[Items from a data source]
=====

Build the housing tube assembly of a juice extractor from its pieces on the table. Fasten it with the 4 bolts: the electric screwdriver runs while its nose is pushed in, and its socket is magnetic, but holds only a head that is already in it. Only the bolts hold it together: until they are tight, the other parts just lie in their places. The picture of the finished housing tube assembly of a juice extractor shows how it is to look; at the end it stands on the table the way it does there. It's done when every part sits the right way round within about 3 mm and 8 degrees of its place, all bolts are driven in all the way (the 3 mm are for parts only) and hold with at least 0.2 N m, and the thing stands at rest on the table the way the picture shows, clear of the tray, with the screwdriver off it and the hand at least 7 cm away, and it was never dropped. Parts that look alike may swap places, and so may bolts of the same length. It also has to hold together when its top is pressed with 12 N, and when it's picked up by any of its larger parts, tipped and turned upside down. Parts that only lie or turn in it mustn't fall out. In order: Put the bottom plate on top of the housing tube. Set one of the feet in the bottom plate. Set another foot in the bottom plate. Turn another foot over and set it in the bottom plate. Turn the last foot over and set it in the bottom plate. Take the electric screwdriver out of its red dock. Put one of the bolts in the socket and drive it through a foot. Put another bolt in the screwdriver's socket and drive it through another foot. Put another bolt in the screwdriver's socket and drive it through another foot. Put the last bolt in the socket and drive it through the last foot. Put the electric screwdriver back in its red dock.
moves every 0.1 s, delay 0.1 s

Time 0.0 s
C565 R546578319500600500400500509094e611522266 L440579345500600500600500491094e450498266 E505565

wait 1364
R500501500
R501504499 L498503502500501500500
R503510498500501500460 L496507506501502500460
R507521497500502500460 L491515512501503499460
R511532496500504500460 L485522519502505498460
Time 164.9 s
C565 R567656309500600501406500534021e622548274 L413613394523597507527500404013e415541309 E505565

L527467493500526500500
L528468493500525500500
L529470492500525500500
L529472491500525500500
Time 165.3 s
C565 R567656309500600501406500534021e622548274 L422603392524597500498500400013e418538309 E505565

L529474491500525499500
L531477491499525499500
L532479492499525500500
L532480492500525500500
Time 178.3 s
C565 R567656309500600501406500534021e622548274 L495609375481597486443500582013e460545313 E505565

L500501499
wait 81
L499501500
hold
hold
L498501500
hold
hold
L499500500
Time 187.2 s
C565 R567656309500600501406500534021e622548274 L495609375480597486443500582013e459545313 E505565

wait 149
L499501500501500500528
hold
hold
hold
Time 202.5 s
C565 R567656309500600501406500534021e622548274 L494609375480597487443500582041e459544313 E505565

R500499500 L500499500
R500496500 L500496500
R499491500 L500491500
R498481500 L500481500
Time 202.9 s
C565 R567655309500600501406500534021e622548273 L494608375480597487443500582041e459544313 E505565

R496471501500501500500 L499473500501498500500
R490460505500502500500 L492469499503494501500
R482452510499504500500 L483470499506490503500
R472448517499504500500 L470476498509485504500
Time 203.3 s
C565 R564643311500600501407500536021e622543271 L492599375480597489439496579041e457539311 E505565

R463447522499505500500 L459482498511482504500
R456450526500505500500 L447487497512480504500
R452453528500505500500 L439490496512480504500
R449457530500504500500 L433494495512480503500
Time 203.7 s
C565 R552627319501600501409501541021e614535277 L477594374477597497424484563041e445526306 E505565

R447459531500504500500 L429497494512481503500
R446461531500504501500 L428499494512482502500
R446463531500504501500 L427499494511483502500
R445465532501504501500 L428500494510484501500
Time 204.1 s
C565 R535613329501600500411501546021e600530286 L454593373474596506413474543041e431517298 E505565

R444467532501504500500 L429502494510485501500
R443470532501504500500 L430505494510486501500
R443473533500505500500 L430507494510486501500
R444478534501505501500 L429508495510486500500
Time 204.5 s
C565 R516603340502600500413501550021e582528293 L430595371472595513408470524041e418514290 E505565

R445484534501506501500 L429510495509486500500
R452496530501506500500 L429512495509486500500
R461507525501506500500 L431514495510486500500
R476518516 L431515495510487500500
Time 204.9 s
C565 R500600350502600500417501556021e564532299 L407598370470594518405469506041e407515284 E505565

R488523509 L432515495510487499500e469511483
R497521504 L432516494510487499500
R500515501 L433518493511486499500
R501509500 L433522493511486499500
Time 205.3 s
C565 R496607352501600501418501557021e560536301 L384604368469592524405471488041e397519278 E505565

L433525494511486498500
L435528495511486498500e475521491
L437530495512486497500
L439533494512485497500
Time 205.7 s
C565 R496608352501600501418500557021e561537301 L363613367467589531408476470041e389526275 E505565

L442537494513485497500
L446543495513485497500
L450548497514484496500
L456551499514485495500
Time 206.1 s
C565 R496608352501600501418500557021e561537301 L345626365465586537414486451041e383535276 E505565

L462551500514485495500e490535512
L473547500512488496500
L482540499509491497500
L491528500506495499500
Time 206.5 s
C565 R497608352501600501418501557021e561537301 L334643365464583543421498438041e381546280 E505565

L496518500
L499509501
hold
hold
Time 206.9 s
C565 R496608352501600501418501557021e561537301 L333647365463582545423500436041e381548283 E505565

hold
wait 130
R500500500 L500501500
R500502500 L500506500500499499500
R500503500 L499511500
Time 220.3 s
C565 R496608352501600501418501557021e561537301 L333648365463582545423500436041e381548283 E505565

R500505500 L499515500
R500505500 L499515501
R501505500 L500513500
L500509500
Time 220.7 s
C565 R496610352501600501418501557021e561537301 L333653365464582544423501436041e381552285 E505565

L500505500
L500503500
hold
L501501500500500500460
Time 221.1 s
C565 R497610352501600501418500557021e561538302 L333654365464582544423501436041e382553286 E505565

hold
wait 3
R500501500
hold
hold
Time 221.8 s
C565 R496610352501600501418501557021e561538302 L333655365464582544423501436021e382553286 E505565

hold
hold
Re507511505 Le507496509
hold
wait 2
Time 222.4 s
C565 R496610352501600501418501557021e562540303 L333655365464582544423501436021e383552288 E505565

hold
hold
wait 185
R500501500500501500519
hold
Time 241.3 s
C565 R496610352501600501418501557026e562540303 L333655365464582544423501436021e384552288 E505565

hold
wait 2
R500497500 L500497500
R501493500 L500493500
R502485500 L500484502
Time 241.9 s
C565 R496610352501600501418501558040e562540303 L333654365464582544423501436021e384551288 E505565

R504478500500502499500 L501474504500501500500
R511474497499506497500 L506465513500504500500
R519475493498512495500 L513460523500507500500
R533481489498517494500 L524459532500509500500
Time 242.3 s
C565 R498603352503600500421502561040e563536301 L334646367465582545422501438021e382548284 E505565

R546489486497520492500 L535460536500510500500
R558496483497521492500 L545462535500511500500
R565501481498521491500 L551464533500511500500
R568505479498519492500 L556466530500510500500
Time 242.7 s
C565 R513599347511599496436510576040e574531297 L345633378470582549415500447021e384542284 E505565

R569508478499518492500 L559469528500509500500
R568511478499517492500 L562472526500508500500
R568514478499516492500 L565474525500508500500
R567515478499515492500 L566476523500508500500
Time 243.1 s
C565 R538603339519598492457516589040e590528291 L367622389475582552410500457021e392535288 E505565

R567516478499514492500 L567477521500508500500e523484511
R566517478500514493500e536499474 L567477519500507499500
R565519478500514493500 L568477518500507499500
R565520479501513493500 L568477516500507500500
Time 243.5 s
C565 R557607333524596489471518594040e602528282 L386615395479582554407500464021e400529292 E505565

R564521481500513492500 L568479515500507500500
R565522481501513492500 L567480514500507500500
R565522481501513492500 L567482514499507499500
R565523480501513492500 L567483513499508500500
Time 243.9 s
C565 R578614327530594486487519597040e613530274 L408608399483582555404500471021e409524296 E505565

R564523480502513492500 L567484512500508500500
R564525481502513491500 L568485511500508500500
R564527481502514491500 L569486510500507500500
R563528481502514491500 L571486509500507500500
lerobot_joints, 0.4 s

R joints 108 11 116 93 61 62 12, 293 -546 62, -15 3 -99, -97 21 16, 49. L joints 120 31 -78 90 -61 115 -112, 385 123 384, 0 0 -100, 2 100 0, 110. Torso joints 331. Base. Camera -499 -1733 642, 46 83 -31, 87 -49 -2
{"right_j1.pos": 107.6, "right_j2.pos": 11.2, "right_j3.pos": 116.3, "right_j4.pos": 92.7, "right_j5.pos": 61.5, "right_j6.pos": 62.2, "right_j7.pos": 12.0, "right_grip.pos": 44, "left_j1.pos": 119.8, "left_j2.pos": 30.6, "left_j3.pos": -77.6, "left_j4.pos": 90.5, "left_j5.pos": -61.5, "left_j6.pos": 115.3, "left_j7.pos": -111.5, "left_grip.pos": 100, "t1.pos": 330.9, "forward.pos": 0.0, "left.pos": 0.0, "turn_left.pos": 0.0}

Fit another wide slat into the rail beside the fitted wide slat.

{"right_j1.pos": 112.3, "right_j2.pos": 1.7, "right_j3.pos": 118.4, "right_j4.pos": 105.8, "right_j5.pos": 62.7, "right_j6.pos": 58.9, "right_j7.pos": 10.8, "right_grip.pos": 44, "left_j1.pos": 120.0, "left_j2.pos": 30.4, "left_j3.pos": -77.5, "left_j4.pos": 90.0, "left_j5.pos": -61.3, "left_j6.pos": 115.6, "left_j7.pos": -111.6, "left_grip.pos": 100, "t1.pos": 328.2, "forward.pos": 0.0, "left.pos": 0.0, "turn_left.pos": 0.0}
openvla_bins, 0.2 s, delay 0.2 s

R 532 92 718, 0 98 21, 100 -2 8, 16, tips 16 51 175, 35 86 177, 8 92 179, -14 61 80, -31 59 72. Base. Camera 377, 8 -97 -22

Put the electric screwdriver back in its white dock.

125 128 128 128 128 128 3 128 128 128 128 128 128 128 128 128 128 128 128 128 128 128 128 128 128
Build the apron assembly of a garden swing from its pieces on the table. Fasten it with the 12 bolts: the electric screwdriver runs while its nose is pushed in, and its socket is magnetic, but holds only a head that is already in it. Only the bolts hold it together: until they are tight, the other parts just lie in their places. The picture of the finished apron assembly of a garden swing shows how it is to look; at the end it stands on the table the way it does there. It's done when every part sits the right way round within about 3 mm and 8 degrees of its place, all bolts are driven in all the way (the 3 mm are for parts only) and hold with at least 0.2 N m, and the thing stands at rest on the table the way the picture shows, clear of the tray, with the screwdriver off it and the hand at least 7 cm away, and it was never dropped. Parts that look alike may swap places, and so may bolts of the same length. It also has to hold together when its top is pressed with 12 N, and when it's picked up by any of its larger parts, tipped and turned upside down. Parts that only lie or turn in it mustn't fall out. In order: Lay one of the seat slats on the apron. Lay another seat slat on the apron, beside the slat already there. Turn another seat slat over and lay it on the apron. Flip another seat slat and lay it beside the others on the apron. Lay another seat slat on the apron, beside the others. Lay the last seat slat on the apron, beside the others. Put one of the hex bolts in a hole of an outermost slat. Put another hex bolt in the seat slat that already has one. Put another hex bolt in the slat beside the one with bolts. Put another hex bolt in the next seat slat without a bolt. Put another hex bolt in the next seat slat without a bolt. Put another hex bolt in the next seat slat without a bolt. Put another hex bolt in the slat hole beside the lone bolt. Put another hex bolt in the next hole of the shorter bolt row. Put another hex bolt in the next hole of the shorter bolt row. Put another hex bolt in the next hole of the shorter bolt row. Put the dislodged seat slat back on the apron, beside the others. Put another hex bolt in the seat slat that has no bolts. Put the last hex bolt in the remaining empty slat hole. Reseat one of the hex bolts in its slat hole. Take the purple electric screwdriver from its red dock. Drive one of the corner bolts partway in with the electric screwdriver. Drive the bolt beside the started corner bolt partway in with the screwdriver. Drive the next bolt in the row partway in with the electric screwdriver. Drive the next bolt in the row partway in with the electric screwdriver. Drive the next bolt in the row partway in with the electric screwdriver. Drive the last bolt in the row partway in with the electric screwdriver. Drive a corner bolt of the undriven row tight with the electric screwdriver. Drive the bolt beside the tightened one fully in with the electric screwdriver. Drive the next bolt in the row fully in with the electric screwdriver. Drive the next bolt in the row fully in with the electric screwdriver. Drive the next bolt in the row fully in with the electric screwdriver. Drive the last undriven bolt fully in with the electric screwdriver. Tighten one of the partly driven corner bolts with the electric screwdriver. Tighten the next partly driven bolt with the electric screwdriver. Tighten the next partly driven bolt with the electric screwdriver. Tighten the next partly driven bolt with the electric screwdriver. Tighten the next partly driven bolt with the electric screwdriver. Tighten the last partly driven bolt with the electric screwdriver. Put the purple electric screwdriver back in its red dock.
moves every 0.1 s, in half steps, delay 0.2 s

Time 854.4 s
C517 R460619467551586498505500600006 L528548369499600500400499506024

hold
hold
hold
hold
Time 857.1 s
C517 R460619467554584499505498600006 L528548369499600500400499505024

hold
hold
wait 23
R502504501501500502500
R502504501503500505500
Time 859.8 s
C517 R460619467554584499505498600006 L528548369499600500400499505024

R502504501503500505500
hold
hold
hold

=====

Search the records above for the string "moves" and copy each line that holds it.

moves every 0.1 s, delay 0.1 s
moves every 0.1 s, in half steps, delay 0.2 s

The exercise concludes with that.